Impulsively she left Isabel and came to him. "Don't think any more about it!" she said. "I'll go to bed and be good."
"You always are," said Scott, faintly smiling.
"No, no, I'm not! What a fib! You know I'm not. But I'm going to be good this time—so that you shall have something nice to remember me by." Dinah's voice quivered still, but she managed to smile.
He gave her a quick look. "You will always be the pleasantest memory I have," he said.
The words were quietly spoken, so quietly that they sounded almost matter-of-fact. But Dinah flushed with pleasure, detecting the sincerity in his voice.
"It's very nice of you to say that," she said, "especially as I deserve it so little. Thank you, Mr.—Scott!" She uttered the name timidly. She had never ventured to use it before.
He held out his hand to her. "Oh, drop the prefix!" he said. "Call me
Stumpy like the rest of the world!"
But Dinah shook her head with vehemence.
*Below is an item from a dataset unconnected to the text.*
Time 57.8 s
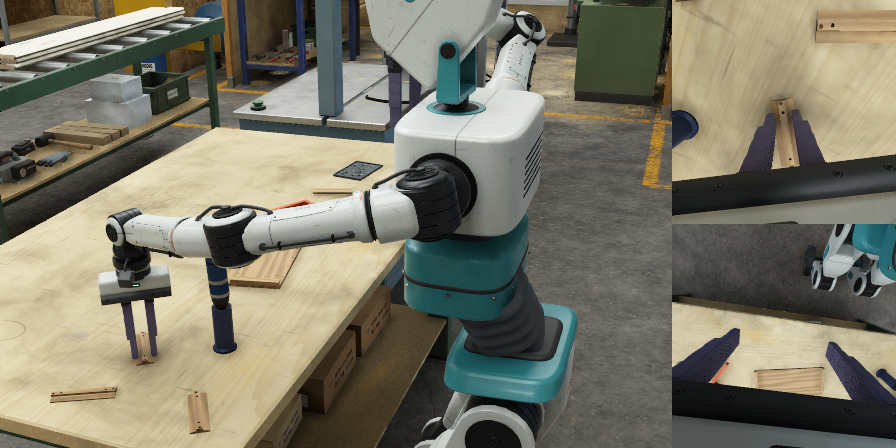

There were tears standing in her eyes, but she smiled through them. "I will not call you Stumpy!" she declared. "It doesn't suit you a bit. I never even think of you by that name. It—it is perfectly ludicrous applied to you!"
"Some people think I am ludicrous," observed Scott.
His hand grasped hers firmly for a moment, and let it go. The steadfast friendliness in his eyes shone out like a beacon. And there came to Dinah a swift sense of great and uplifting pride at the thought that she numbered this man among her friends.